On 16 August 2024 19:44:22 BST, Mike Schinkel <m...@newclarity.net> wrote:
>Let me see if I understand your argument correctly? You are asserting that
>Unicode is "too complex" to be handled in the standard library so that
>complexity should instead be shouldered individually by each and every PHP
>developer who needs to work with Unicode text in PHP, which is many PHP
>developers if not eventually most. Is that your argument?
Not really, no. I'm definitely in favour of including more Unicode-based string
handling functionality, by improving and extending ext/intl, or coming up with
new convenience wrappers for common tasks.
What I'm always sceptical of is the idea that you could ever consider such
functionality "complete", or that "Unicode support" can ever be a single
deliverable, rather than an ongoing aspiration. (And consequently, I'm
sceptical of any language which says it has achieved that.)
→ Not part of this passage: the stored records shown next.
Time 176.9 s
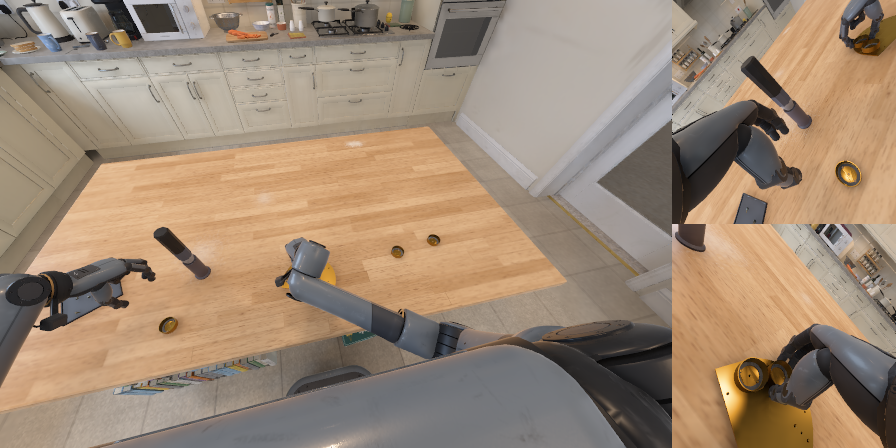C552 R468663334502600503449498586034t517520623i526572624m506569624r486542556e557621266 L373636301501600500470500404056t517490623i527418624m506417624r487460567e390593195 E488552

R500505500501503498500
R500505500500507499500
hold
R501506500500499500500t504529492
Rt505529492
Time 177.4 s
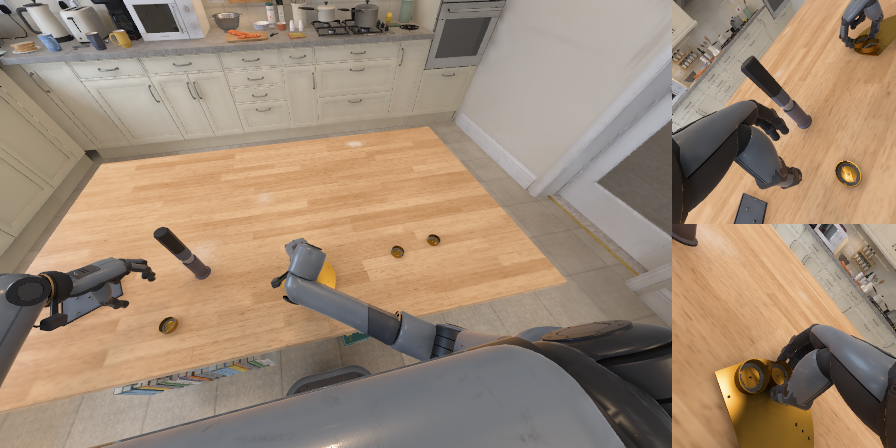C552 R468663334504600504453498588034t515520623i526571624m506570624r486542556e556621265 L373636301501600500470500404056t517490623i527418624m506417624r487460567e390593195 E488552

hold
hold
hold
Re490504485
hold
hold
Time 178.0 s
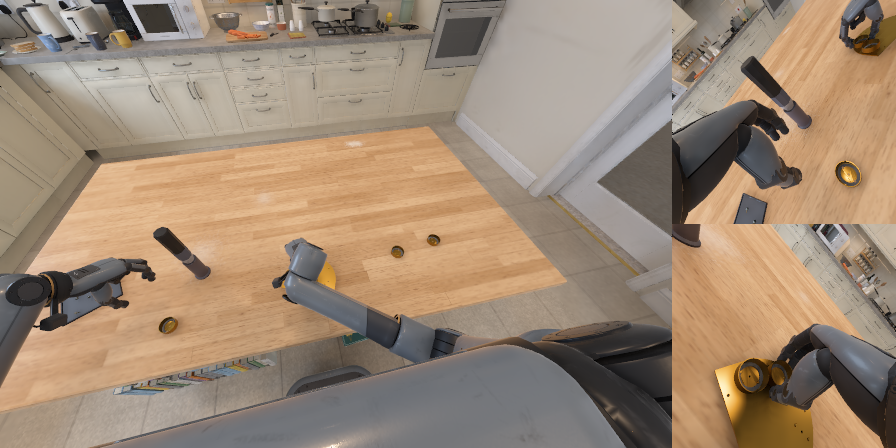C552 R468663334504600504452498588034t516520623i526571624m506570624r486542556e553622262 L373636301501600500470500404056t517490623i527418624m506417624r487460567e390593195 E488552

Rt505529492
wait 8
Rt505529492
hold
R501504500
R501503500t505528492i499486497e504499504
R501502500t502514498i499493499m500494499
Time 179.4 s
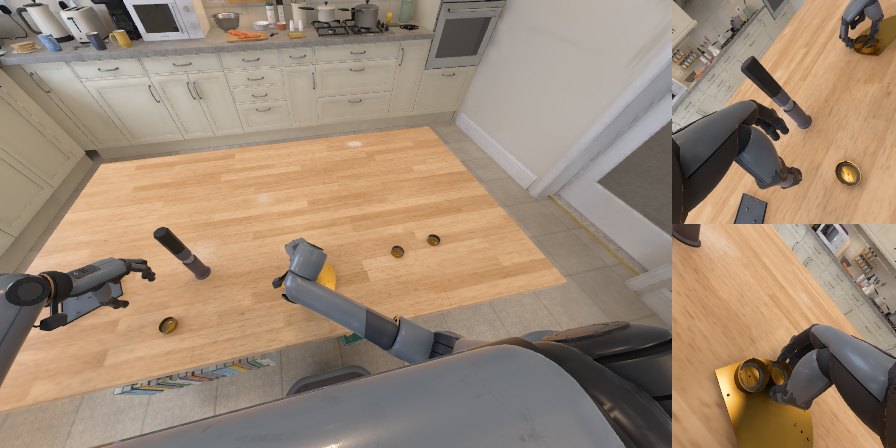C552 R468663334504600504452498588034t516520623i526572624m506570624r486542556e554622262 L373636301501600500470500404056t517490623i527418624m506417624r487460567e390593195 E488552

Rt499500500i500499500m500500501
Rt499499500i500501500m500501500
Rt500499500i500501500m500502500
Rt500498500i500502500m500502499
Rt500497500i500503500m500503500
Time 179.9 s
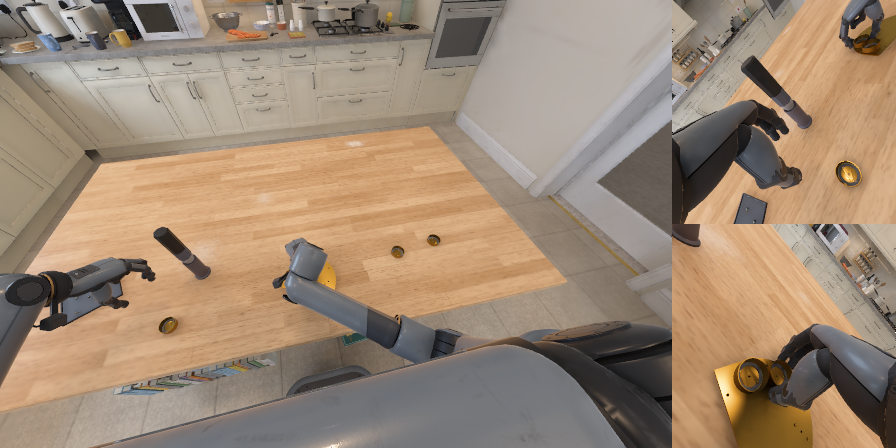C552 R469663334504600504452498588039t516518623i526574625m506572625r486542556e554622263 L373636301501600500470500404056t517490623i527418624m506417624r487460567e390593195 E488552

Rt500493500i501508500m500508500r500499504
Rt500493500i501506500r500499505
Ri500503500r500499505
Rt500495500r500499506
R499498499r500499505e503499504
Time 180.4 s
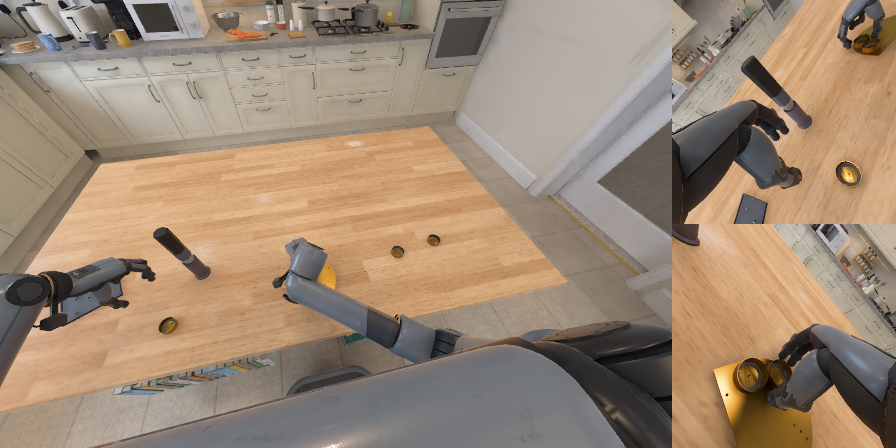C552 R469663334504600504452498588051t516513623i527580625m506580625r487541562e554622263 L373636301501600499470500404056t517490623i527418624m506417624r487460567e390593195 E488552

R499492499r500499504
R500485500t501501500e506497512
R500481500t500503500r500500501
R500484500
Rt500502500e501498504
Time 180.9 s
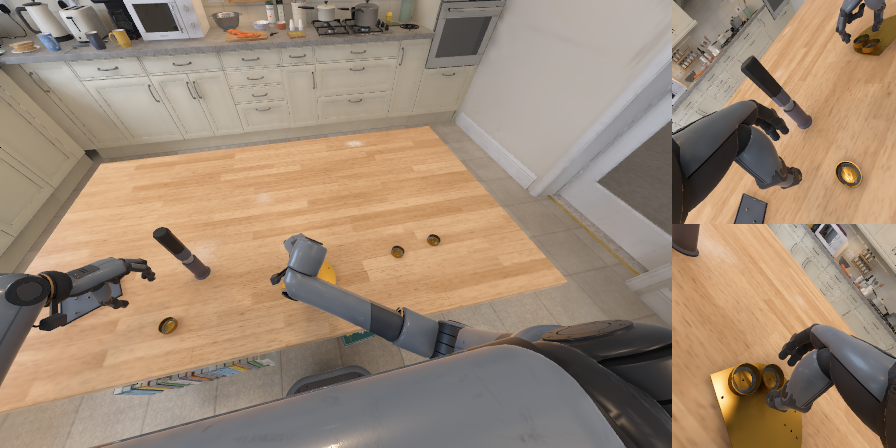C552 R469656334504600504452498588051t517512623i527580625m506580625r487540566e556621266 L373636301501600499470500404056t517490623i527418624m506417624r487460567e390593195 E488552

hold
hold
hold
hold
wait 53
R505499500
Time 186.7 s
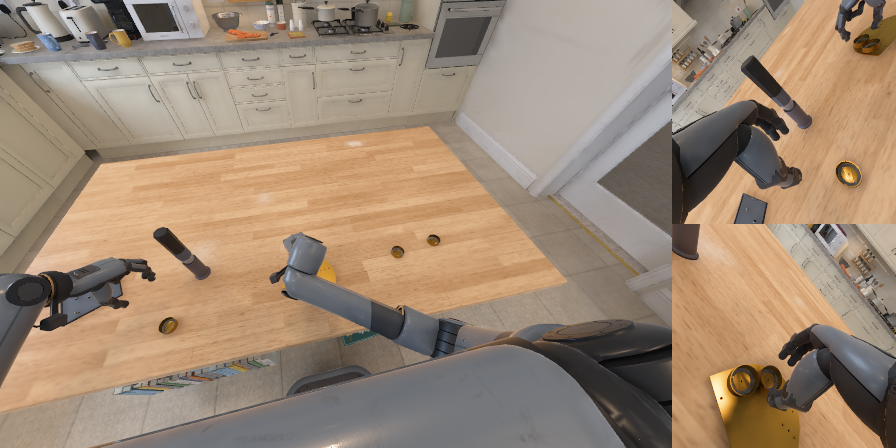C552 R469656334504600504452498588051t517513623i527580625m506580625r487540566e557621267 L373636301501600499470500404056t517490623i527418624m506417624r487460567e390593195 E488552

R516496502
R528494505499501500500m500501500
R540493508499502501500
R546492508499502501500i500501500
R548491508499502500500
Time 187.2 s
I also think "Unicode support" is probably the wrong angle to approach from; it
leads to features like IntlChar, which technically provides access to tons of
data from the Unicode standard, but practically has no use for 99% of PHP
developers. Instead we should be talking about "internationalisation support",
of which handling different writing systems is one (fairly big) part.
For instance, I would welcome proposals like "here's some functions for
handling locale-specific case folding and normalisation-based matching",
"here's some functions for limiting the storage size of a string without
producing garbage characters", etc. As well as related things which aren't just
about text encoding, like "here's some functions for working with
locale-specific date formatting" (or even just "here's some documentation for
how you're supposed to use ext/intl's date classes").
>> We also have the "mbstring" extension, ...
>
>Interesting historical factoid, but how is that really relevant to including
>Unicode into the standard library?
I was just summarising the current situation, to work out where we could go
next. Any attempt to extend string handling functionality is likely to build on
either ext/intl or ext/mbstring, so it's useful to understand how they differ.
Regards,
Rowan Tommins
[IMSoP]